Associated Press
When President Barack Obama recently tapped former New York State education commissioner John B. King Jr. to replace Arne Duncan as secretary of education, the move was seen as a vote for continuity. The two men share views on most hot-button education issues: the Common Core, teacher accountability, and charter schools.
But King may be poised to champion a new issue not emphasized by his predecessor-or any other education secretary in recent memory: combating racial and economic segregation. Duncan's failure to prioritize school integration in his "Race to the Top" agenda was a bitter disappointment to civil-rights activists. Now they are looking to King to revive an issue that many argue is essential to improving performance at struggling schools.
King's commitment to racial and economic integration as a key tool to boost school performance was on full display in his first major speech as acting education secretary this month, delivered on the birthday of Martin Luther King Jr.
"Research shows that one of the best things we can do for all children-black or white, rich or poor-is give them a chance to attend strong, socioeconomically diverse schools," declared the incoming education secretary in a speech to Al Sharpton's National Action Breakfast Network. King called for "innovative, voluntary locally-driven efforts to promote socioeconomic diversity in schools."
It was music to the ears of civil-rights activists, who saw it as a sharp departure from Duncan's emphasis on standards, testing, and charter schooling over integrating schools. When Duncan announced his "Race to the Top" program early in his tenure, civil-rights advocates had fully expected school integration to make the short list. Instead, Duncan announced $4 billion in federal stimulus funds for states that adopted Common Core state standards, data systems that judge teachers based on test scores, and plans to lift caps limiting the number of charter schools.
As civil-rights attorney John Brittain told NPR's Nikole Hannah-Jones at the time, "I felt I was punched in the gut." Duncan told Hannah-Jones on the same program that he supported integration, but that he thought it wouldn't fly politically.
Duncan's agenda to turn around academically failing high-poverty public schools ignored what many argue is a root problem: economic segregation.
Indeed, the National Coalition on School Diversity on January 21 wrote the Education Department to encourage racial and socioeconomic integration under the sweeping new education law known as the Every Student Succeeds Act.

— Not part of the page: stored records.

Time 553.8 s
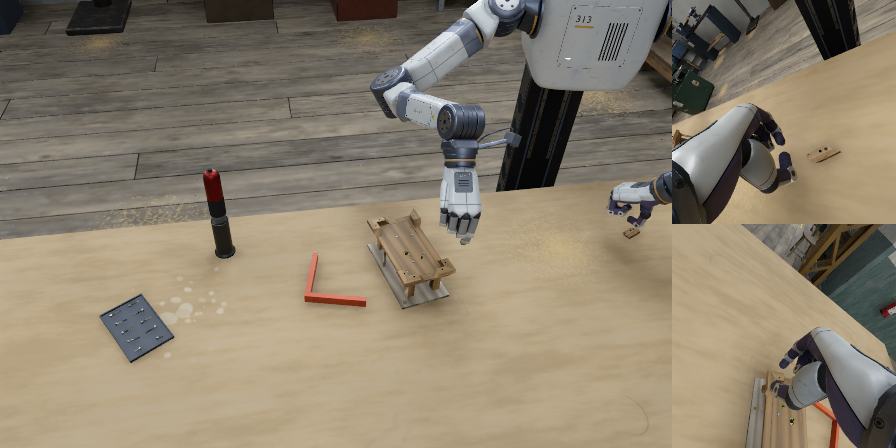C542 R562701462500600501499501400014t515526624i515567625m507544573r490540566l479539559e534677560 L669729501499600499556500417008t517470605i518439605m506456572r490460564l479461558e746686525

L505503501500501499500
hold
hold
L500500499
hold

Duncan instead favored plans to bring in charter school operators or fire teachers. Duncan defended this approach, writing that as the head of schools in Chicago, "we moved the adults out of the building, kept the children there, and brought in new adults."
This rankled many educators. At a 2009 conference of the National Coalition on School Diversity, Louisville, Kentucky, public school administrator Pat Todd received an outburst of applause when she complained that it was difficult to sustain integration programs at the local level when all the rhetoric in Washington was about the virtues of charter schools and paying teachers based on test score gains.
King, by contrast, has signaled that racial integration, and especially economic integration, are now federal priorities. This squares with King's record as commissioner of education in New York State.
In that role, King in 2014 bucked the trend at many schools of using federal turnaround funds to fire teachers and hire new ones. Instead, he used those funds to create an innovative pilot program to help struggling schools improve performance by boosting socioeconomic integration.
King's pilot program was based on a half-century of research suggesting that children do better in economically integrated schools than those that have high poverty concentrations.
In schools with a core of middle-class students, research shows, pupils benefit from being around peers who are more likely to expect to go on to college, highly engaged parental communities, and stronger teachers with high expectations.
On the National Assessment of Educational Progress in mathematics, for example, low-income fourth graders are as many as two years ahead of low-income students in high poverty schools. (Full disclosure: As a longtime advocate for socioeconomic school integration, this writer has provided input to incoming Education Secretary King on the topic.)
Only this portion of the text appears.